Yellow-bellied sliders are a popular choice of turtle for amphibian enthusiasts. However, some pet owners begin to worry when they notice their yellow-bellied slider has pink or red skin.
Pink to red skin in young yellow-bellied sliders is normal and should fade as the turtle ages. However, if you notice it in a fully grown turtle you may need to pay more attention. It could either be caused by a lack of movement or it could be a sign of septicemia.
Are you here because your yellow-bellied slider has pink or red skin? We’re going to break down what you need to know and what you need to do to make sure your yellow-bellied slider is happy and healthy.
Why Does My Yellow-Bellied Slider Have Pink or Red Skin?
Nothing strikes worry into a pet owner’s heart like noticing the color of their beloved animal is off. If you have a yellow-bellied slider and notice that the turtle’s skin appears pink or red, there are three possible reasons:
- The turtle is still young
- The turtle has been inactive
Why is it Pink or Red?
The part of your yellow-bellied slider that you notice is pink or red is called the plastron, which is the pas that’s lining the turtle’s chest. While this is normally yellow, you may notice that it’s pink or red. For young turtles, this is very common because their bodies are still developing.
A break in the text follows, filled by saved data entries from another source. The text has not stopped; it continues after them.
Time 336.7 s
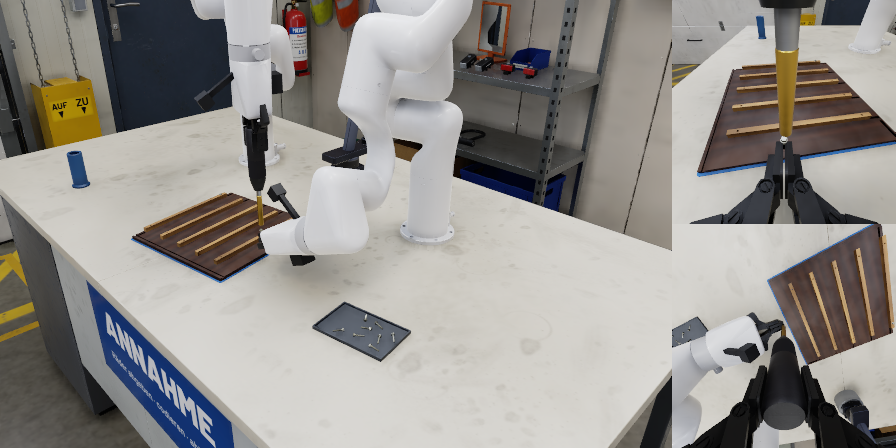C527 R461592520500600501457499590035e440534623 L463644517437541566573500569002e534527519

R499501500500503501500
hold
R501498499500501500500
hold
With adult yellow-bellied sliders, it comes down to two things: either it has been laying in one spot too long or it is suffering from Septicemia. What you may not have known about yellow-bellied sliders is that they have poor circulation. If their bodies are inactive, this will cause the plastron to turn a pinkish or reddish shade.
Should I Be Concerned?
If your yellow-bellied slider is still young, the pink or red color shouldn’t leave you worried. However, if you believe that your turtle may have septicemia, then you need to be concerned. This is the yellow-bellied slider’s body’s response to blood poisoning that’s caused by bacteria.
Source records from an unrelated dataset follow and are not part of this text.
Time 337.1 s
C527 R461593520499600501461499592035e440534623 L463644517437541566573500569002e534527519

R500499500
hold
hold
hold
Septicemia is a medical emergency that could be fatal. There is a very high chance of an animal that has septicemia to go into septic shock if left untreated.
What Should I Do About It?
If your yellow-bellied slider had pink or red skin due to inactivity, it will fade back to its normal shade once the turtle moves around.
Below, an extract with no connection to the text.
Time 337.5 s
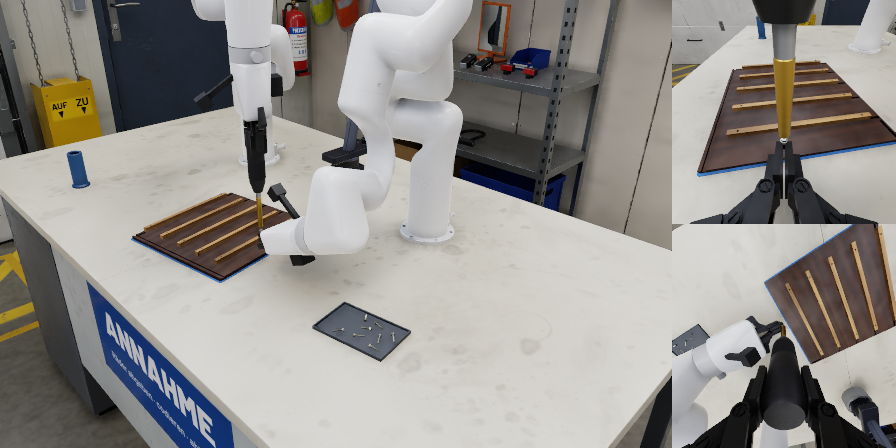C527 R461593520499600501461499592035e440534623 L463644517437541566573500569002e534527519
However, if you believe it may be due to septicemia, you will need an emergency vet consultation. Antibiotic treatment should be started upon the first sign of septicemia.
Why does my yellow-bellied slider have pink or red skin? Turtles have very poor circulation, so your yellow-bellied slider may have pink or red skin if it has been laying in one spot too long. A medical concern causing pink or red skin is septicemia, which is caused from a bacteria infection.
If your yellow-bellied slider is young, pink or red skin is normal. This is something it will grow out of.